Processes with odd rank id generate a random integer. Sum all these integers and send them to the first process with odd rank id. Note that we are using a new communicator to perform the reduction.

In [ ]:
code = quote
    using MPI
    MPI.Init()
    comm = MPI.COMM_WORLD
    rank = MPI.Comm_rank(comm)
    color = mod(rank,2)
    key = 0
    newcomm = MPI.Comm_split(comm, color, key)
    # Only odd rank ids will execute this
    if color == 1
        newrank = MPI.Comm_rank(newcomm)
        newroot = 0
        sndbuf = [rand(1:4)]
        if newrank == newroot
            rcvbuf = [0]
        else
            rcvbuf = nothing
        end
        println("[rank $rank, newrank $newrank] I am contributing with $sndbuf")
        MPI.Reduce!(sndbuf, rcvbuf, +, newcomm;root=newroot)
        println("[rank $rank, newrank $newrank] The sum is $rcvbuf")
    end
end
run(`$(mpiexec()) -np 4 julia --project=. -e $code`);

Try to run the code without splitting the communicator. I.e., replace newcomm = MPI.Comm_split(comm, color, key) with newcomm = comm. Try to figure out what will happen before executing the code.

Conclusion¶

  • MPI also defines operations involving several processes called, collective operations.
  • These are provided both for convenience and performance.
  • The semantics are equivalent to "standard mode" MPI_Send, but there are also non-blocking versions (not discussed in this notebook).
  • Discovering message sizes is often done by communicating the message size, instead of using MPI_Probe.
  • Finally, we discussed MPI communicators. They provide two key features: isolated communication context and creating groups of processes. They are useful, for instance, to combine different libraries using MPI in the same application, and to use collective operations in a subset of the processes.

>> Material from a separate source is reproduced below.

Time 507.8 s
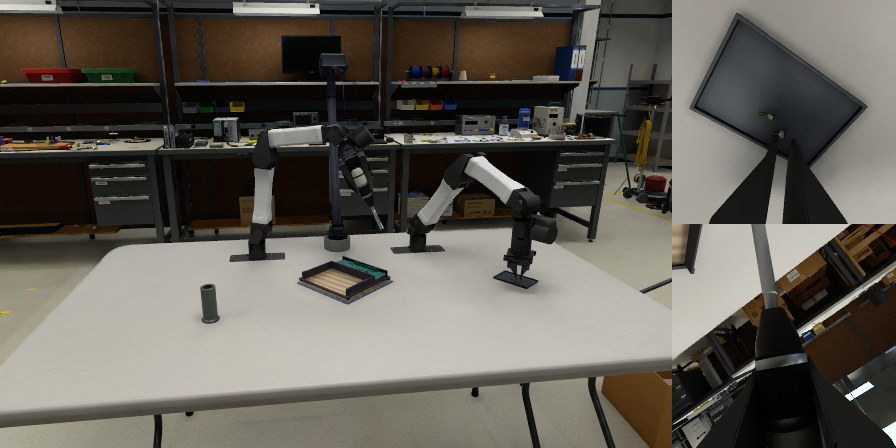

After learning this material and the previous MPI notebook, you have a solid basis to start implementing sophisticated parallel algorithms using MPI.

Exercises¶

Exercise 1¶

Implement the parallel matrix-matrix multiplication (Algorithm 3) using MPI collectives instead of point-to-point communication. I.e., this is the same exercise as in previous notebook, but using different functions for communication.

License¶

This notebook is part of the course Programming Large Scale Parallel Systems at Vrije Universiteit Amsterdam and may be used under a CC BY 4.0 license.